One of these days, I’ll cut it all off, which would make showering faster, and I wouldn’t have to worry about pulling it up. There might be scissors under the counter. My mind wanders into all sorts of strange places from a single word or idea, and I force myself focus instead of searching for sharp objects. Wiping condensation from the mirror, I check my face as I brush my teeth. Blessed with clear skin eliminated one of the typical teen harassment options for me, but kids being picked on because of their acne irritates me. Last year, a freshman picked on one of the girls from his class, so my foot connected with his knee, knocking him into his locker and breaking his nose. The principal suspended me for a week, and I moved back to the orphanage until they found Simon and Jeannie to take me in. This morning, my eyes appear too bright. The red around them from lack of sleep mocks me as much as the alarm clock numbers. The cornflower blue stands out against the crimson.

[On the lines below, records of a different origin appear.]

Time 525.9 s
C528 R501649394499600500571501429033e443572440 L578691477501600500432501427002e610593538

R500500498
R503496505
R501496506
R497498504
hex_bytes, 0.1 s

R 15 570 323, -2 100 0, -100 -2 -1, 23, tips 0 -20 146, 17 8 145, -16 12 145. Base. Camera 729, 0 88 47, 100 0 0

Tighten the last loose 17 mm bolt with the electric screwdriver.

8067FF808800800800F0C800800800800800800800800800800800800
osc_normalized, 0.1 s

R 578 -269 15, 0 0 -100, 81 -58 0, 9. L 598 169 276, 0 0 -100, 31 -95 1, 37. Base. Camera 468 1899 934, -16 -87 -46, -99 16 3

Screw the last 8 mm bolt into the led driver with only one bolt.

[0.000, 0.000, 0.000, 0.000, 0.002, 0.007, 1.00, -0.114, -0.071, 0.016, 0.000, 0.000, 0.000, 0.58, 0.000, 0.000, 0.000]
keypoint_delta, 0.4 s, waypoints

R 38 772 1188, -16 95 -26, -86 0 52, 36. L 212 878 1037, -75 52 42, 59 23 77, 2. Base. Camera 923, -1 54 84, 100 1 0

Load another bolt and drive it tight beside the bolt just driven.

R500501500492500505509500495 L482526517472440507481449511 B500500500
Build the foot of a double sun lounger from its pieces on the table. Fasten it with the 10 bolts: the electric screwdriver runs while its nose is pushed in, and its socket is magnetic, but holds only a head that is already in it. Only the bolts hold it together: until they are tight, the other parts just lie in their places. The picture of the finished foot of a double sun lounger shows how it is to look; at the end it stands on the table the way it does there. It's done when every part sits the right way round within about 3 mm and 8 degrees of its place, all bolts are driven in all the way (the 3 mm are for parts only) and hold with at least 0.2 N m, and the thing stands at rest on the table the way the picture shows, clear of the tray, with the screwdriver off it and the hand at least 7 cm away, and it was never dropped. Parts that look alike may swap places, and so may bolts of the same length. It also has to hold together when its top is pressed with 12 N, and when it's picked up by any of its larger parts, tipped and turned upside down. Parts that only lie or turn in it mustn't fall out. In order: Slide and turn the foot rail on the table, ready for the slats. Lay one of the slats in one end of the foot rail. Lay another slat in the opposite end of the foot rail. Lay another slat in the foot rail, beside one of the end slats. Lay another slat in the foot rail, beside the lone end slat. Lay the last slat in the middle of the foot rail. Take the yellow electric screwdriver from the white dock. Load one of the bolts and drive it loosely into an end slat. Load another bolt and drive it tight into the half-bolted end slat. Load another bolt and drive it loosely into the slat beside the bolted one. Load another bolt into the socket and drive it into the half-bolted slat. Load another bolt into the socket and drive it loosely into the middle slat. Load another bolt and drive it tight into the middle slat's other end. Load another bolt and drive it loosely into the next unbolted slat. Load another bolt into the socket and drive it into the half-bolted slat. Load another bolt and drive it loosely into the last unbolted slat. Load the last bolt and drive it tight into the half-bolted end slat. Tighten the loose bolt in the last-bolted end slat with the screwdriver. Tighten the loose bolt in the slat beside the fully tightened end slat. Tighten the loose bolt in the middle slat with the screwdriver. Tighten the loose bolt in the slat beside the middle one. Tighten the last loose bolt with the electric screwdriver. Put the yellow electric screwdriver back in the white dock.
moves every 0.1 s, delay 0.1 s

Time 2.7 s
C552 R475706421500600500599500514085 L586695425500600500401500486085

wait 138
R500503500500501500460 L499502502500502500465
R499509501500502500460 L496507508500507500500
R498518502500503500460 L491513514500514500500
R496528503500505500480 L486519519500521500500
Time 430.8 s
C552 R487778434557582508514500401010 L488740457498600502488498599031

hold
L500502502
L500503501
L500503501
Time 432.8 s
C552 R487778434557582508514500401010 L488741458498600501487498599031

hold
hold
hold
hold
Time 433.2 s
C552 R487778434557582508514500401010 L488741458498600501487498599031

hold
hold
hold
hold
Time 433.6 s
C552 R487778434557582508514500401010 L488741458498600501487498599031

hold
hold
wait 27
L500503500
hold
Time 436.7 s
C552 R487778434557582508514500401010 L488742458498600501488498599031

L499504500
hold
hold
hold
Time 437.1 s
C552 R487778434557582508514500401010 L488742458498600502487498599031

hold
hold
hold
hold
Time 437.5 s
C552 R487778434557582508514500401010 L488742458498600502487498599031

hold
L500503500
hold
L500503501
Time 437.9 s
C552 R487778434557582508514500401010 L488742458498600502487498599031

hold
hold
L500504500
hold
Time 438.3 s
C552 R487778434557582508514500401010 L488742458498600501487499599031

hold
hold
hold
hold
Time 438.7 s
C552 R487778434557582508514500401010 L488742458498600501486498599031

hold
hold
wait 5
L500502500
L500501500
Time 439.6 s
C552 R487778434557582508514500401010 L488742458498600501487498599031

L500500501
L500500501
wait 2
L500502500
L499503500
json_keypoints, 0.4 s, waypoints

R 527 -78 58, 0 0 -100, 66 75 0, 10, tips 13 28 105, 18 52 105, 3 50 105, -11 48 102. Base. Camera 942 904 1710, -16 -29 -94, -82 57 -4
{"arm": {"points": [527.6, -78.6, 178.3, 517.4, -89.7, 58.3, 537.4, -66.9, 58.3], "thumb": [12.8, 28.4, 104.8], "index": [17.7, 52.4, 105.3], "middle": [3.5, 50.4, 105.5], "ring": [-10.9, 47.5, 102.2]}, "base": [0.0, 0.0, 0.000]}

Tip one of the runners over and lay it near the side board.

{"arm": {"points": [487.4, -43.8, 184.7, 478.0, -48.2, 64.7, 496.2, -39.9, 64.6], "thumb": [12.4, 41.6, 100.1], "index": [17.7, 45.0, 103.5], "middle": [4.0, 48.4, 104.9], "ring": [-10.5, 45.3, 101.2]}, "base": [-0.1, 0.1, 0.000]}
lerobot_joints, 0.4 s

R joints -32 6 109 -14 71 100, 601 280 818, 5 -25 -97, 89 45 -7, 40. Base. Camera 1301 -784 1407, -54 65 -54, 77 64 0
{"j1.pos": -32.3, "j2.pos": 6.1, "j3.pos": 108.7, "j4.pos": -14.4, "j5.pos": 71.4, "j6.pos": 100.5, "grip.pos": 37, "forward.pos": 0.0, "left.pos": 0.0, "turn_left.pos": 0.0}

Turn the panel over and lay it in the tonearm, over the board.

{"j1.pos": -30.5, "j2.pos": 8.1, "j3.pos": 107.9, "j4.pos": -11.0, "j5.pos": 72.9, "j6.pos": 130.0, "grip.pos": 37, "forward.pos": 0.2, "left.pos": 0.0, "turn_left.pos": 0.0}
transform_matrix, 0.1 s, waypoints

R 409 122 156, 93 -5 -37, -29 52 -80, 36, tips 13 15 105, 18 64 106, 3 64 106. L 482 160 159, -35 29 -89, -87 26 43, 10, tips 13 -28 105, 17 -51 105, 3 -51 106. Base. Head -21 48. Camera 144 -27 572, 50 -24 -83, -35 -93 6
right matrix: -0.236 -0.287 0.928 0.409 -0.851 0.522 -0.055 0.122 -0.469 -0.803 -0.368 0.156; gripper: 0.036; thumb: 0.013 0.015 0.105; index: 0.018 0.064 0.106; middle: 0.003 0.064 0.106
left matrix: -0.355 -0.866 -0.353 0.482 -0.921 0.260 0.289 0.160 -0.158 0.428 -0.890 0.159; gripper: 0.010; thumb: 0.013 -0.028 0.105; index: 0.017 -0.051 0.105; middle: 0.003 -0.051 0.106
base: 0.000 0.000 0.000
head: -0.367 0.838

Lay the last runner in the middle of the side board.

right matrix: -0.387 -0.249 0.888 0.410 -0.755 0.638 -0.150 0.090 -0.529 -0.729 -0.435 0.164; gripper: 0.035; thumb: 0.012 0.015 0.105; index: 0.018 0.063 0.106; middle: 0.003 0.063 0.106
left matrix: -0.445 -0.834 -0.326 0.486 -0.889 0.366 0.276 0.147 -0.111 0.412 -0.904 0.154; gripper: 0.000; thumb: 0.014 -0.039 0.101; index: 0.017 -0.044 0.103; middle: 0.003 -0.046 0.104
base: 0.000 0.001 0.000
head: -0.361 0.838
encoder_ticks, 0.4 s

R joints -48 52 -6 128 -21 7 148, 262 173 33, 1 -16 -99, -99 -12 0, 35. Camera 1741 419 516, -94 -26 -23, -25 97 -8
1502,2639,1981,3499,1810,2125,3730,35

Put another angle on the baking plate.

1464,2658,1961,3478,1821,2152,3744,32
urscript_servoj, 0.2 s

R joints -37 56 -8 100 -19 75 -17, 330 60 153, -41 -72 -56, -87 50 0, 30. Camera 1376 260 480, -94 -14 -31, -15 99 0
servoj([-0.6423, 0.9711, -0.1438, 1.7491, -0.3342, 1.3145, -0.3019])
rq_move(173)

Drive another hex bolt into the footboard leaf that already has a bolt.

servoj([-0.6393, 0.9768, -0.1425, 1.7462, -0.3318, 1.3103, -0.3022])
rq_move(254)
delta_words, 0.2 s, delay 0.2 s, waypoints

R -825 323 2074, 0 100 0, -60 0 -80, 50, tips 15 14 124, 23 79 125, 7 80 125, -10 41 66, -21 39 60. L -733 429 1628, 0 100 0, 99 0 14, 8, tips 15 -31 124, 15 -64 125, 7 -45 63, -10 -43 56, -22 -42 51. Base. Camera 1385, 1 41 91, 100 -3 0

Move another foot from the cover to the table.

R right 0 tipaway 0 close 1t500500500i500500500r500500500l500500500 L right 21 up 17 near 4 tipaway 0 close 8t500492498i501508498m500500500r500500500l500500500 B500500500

Because of the stark contrast with my dark-brown hair, my eyes receive a lot of attention. I tend to avoid eye contact. The less people who notice me, the better. Putting on dark eye shadow causes them stand out more, so I go without makeup, which allows me to go unnoticed most of the time. After I finish in the bathroom and dress in jeans and a navy blue t-shirt, I pack my bathroom supplies into my bag. Simon checked the bag last night to make sure I didn’t have any contraband in there. Little does he know I added a secret compartment to the suitcase. He hasn’t been with me long enough to know some of my tricks. There are some things a girl cannot live without. As I make my way downstairs, dragging the suitcase quietly behind, I contemplate running away.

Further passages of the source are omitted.